Assets belonging to Success, Inc have to be utilized efficiently and be secured from theft, improper and wasteful usage which has a direct effect on the profitability of Success, Inc. All Success assets should be invested only in authorized activities that benefit the corporate. Whenever a Director, officer or employ is interested in deploying Success, Inc assets to charitable or professional deeds then they must seek permission from the Board’s Chair (if the person is a Director or Chief Executive Officer) or the Legal Department ( for other officers and employees).


Success, Inc requires that we keep confidential sensitive information given to us by the corporate, its suppliers or customers until the Legal Department approves the release of such information in accordance with the existing laws. Sensitive information may refer to all confidential material that may be used to the competitive disadvantage of Success, Inc.

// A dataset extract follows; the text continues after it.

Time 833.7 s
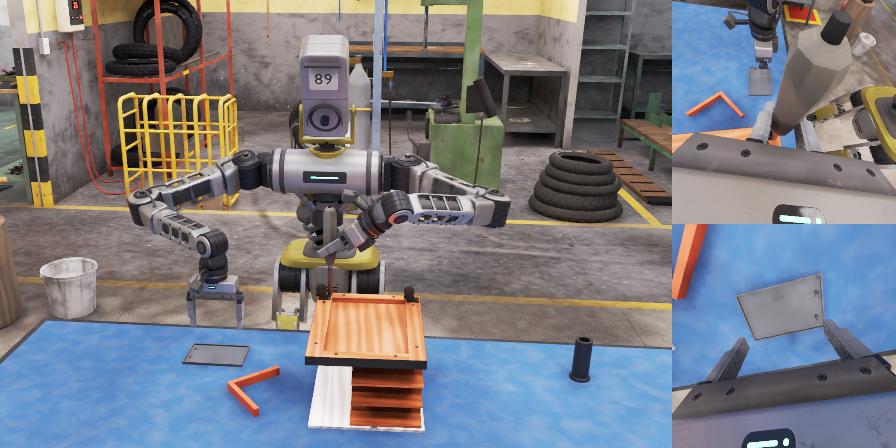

They could be harmful to Success, Inc image and its business partners if exposed. This kind of information may link to finances, processes, plans and methods. The cost of such disclosure can be determined by the Legal Department and we are encouraged to consult if we think it is compelling to reveal the information to the public. The Department would then carry a feasibility test to see what Success, Inc would incur by releasing the information. Some cases of legal obligation may require the individual to give whatever information he/she has like in investigations, Success would require that the person cooperate where the person has good faith of abuse of Success, Inc policies or laws of the land.

Accounting and Auditing

All transactions of funds, receipts, assets and dispatches related to Success, Inc must be recorded and the records maintained in comprehensible details. The book keeping must adhere to conventional financial reporting and accounting laws and standards also to Success, Inc system of internal controls. Disciplinary action would follow those who seek to deprive Success accounting system of authenticity during auditing. Persons with issues regarding the accounting processes; internal and auditing, should forward their questions to their supervisor or any senior member of the management team such as the Chief Legal Officer & Senior Vice President, Business Development to the Success, Inc Compliance Hotline, or to the Audit Committee via interoffice mail (or regular mail or any method of posting, addressed to the corporate headquarters address of Success, Inc) in a sealed envelope labeled “Private and Strictly Confidential—Attention: Chair of the Audit Committee of Success, Inc”. The Compliance Hotline number delivers through the website. In such a case an employee who would like his/her identity withdrawn from the rest can request, it would be carried out according to applicable laws. When it comes to senior members having financial issues, Directors and officers, they are required to table them with the Audit Committee’s Chair.